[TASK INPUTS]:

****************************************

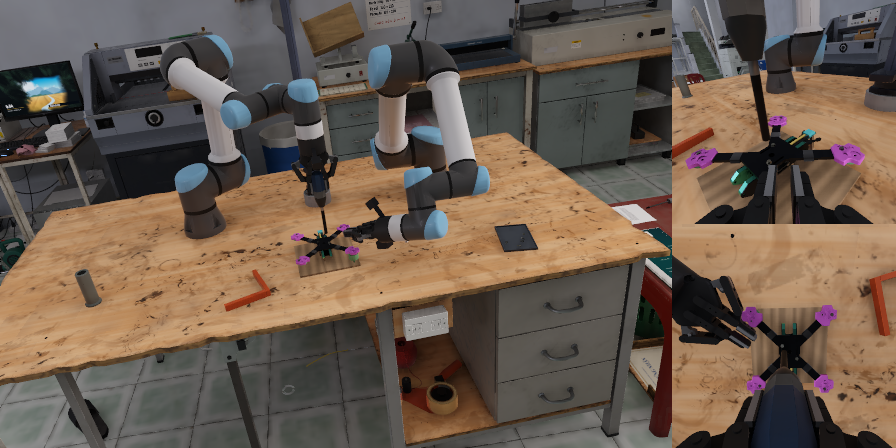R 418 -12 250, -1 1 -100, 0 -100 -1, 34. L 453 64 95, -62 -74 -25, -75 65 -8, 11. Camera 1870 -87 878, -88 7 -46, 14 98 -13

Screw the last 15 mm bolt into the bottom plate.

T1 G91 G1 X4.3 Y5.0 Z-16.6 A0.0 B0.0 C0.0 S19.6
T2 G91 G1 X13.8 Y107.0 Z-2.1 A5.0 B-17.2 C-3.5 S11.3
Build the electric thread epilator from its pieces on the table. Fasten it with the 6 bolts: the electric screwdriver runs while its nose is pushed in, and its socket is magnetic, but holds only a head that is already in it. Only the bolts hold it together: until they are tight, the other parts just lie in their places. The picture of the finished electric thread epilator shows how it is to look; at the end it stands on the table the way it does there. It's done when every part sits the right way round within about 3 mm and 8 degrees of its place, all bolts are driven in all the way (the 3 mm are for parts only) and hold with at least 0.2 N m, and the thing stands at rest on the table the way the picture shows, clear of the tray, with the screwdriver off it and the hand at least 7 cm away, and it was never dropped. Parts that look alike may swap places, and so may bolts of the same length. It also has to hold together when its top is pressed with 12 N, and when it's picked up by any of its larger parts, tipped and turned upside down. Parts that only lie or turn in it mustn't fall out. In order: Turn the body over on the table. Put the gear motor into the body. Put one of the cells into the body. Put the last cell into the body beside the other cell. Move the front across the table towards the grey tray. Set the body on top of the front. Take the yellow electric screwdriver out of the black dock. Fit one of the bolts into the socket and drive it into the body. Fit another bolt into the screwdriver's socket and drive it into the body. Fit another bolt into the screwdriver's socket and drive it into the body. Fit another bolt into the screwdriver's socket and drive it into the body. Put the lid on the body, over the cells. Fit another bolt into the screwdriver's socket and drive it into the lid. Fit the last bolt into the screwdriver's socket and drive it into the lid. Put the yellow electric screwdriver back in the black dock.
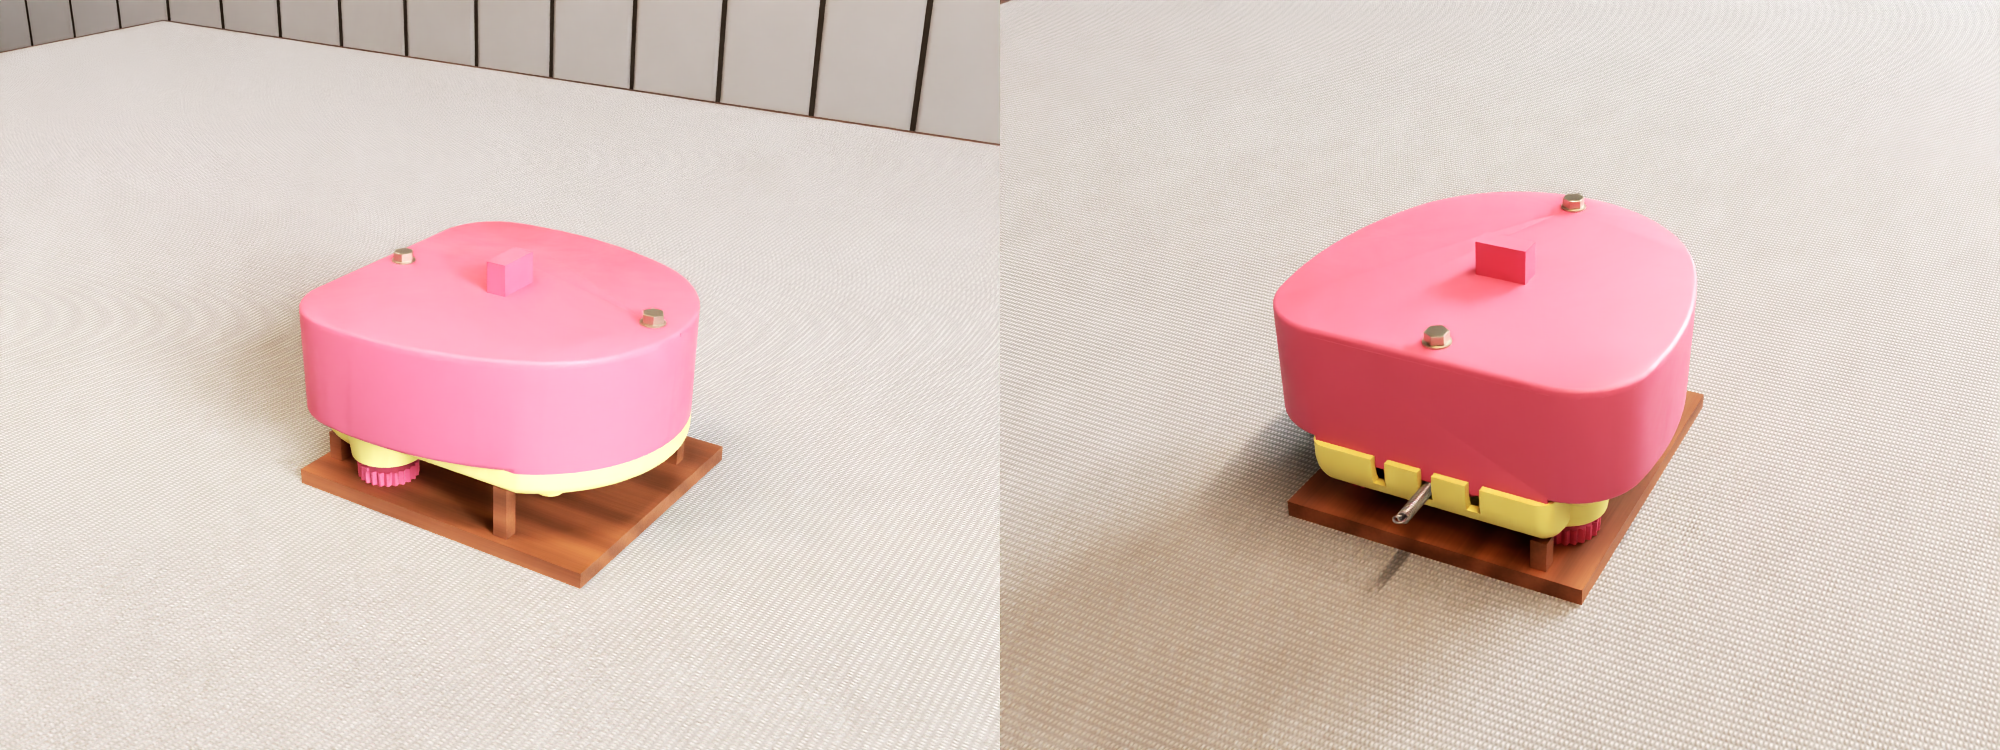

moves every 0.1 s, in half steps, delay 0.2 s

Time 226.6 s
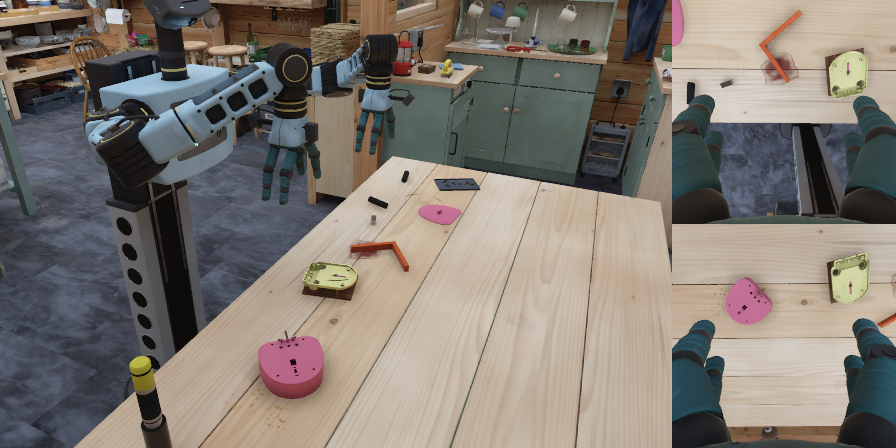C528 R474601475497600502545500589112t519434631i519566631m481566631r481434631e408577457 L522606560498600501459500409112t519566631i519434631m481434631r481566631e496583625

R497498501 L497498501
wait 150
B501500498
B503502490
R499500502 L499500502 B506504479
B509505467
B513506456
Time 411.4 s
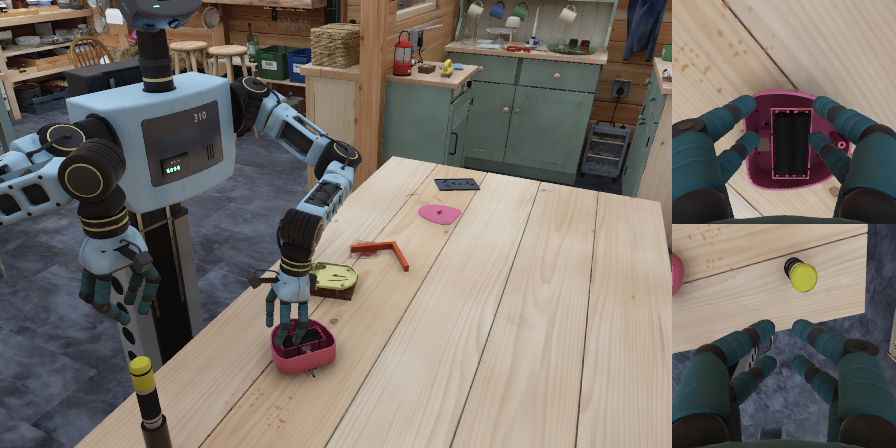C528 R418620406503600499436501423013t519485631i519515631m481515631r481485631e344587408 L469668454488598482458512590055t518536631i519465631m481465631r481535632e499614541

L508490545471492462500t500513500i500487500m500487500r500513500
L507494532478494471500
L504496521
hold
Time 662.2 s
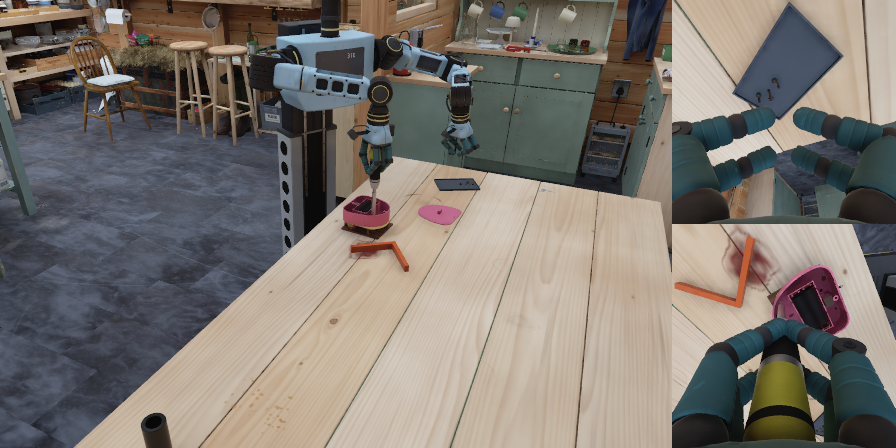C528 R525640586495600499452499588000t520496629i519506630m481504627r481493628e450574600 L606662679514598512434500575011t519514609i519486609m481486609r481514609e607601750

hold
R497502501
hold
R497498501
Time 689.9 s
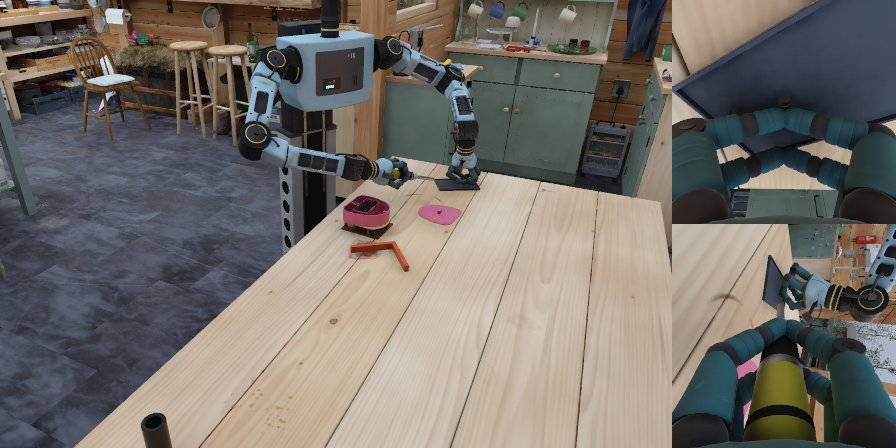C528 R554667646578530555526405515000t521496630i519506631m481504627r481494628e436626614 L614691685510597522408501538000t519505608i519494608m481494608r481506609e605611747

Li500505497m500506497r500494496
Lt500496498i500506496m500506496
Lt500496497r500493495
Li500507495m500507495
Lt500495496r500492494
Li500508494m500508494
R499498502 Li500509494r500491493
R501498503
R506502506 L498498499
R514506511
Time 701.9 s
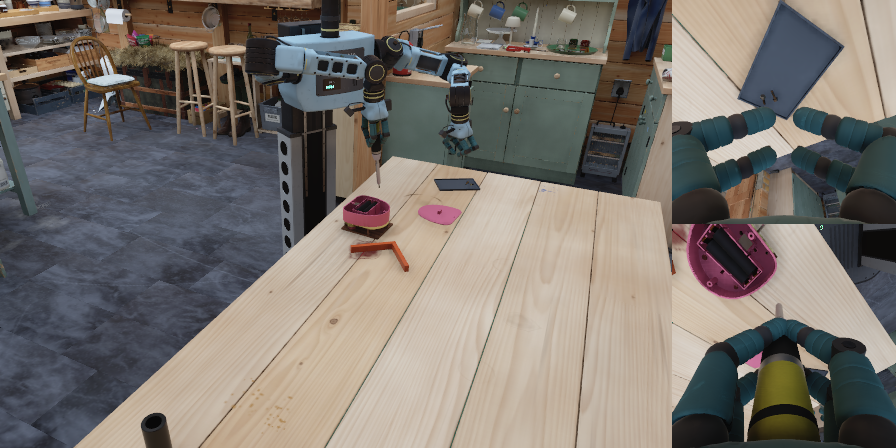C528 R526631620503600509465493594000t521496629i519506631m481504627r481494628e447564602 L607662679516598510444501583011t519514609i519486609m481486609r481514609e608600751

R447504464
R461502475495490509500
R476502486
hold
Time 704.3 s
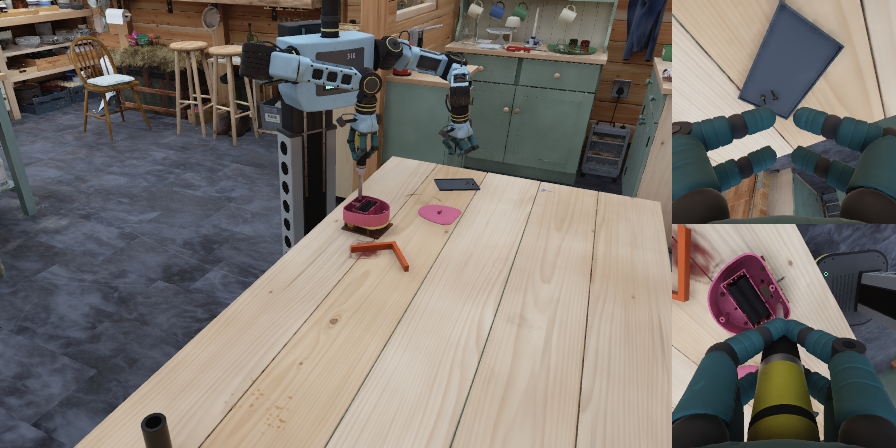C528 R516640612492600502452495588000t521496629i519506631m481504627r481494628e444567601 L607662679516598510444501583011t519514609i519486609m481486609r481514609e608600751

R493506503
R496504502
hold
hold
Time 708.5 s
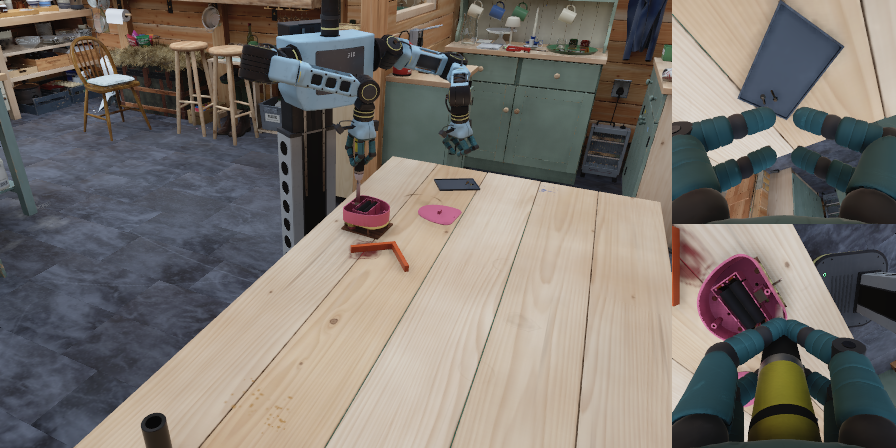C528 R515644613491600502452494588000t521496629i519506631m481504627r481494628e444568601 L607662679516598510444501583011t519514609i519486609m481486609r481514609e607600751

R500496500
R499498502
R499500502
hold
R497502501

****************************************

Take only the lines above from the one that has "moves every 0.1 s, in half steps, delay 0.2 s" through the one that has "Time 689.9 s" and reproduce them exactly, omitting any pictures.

moves every 0.1 s, in half steps, delay 0.2 s

Time 226.6 s
C528 R474601475497600502545500589112t519434631i519566631m481566631r481434631e408577457 L522606560498600501459500409112t519566631i519434631m481434631r481566631e496583625

R497498501 L497498501
wait 150
B501500498
B503502490
R499500502 L499500502 B506504479
B509505467
B513506456
Time 411.4 s
C528 R418620406503600499436501423013t519485631i519515631m481515631r481485631e344587408 L469668454488598482458512590055t518536631i519465631m481465631r481535632e499614541

L508490545471492462500t500513500i500487500m500487500r500513500
L507494532478494471500
L504496521
hold
Time 662.2 s
C528 R525640586495600499452499588000t520496629i519506630m481504627r481493628e450574600 L606662679514598512434500575011t519514609i519486609m481486609r481514609e607601750

hold
R497502501
hold
R497498501
Time 689.9 s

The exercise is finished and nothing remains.